I messaggi d'odio sono stati diffusi su un gruppo che conta migliaia di iscritti e diffusi anche in altre chat. Gli organizzatori hanno inoltre diffuso i contatti mail e telefonici della Sapienza, invitando a bombardare gli uffici di messaggi e chiamate. Un'intimidazione che ha suscitato sdegno.

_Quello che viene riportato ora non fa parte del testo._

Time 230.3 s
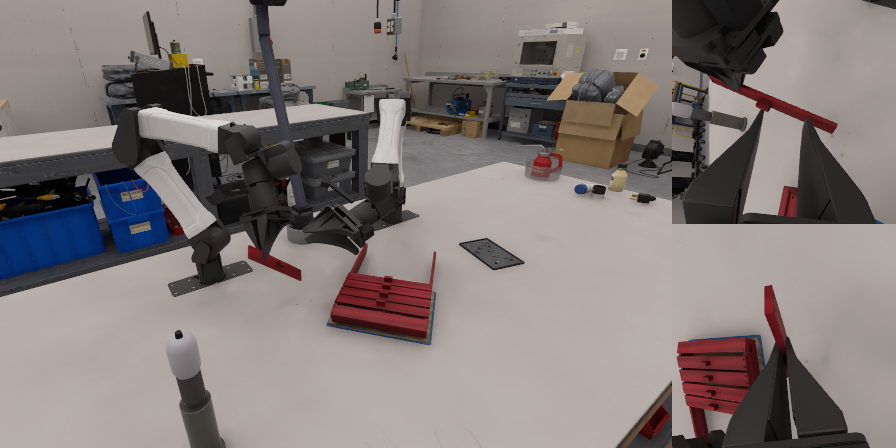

“Trovo assurde e inaccettabili le minacce ricevute dall’Università La Sapienza di Roma per via dell’attivazione del corso ‘Gender studies', culture e politiche per i media e la comunicazione' – ha dichiarato la consigliera regionale dem Eleonora Mattia – Sembrerebbero provenire da un gruppo di estremisti già attivi nel movimento no vax, ma le parole mostrano un messaggio pericoloso e da contrastare con chiarezza: a distruggere la società non è il femminismo, né la scienza che ci ha permesso di superare la fase più acuta della pandemia, ma l’ignoranza e la violenza – verbale e virtuale, tanto quanto quella fisica – di chi non riconosce nel sapere, nella valorizzazione delle differenze e nella cultura valori fondanti della democrazia e della convivenza sociale. Piena solidarietà all’Ateneo romano, tutti e tutte le docenti e il corpo studentesco coinvolto nel corso finito nel mirino degli haters su Telegram".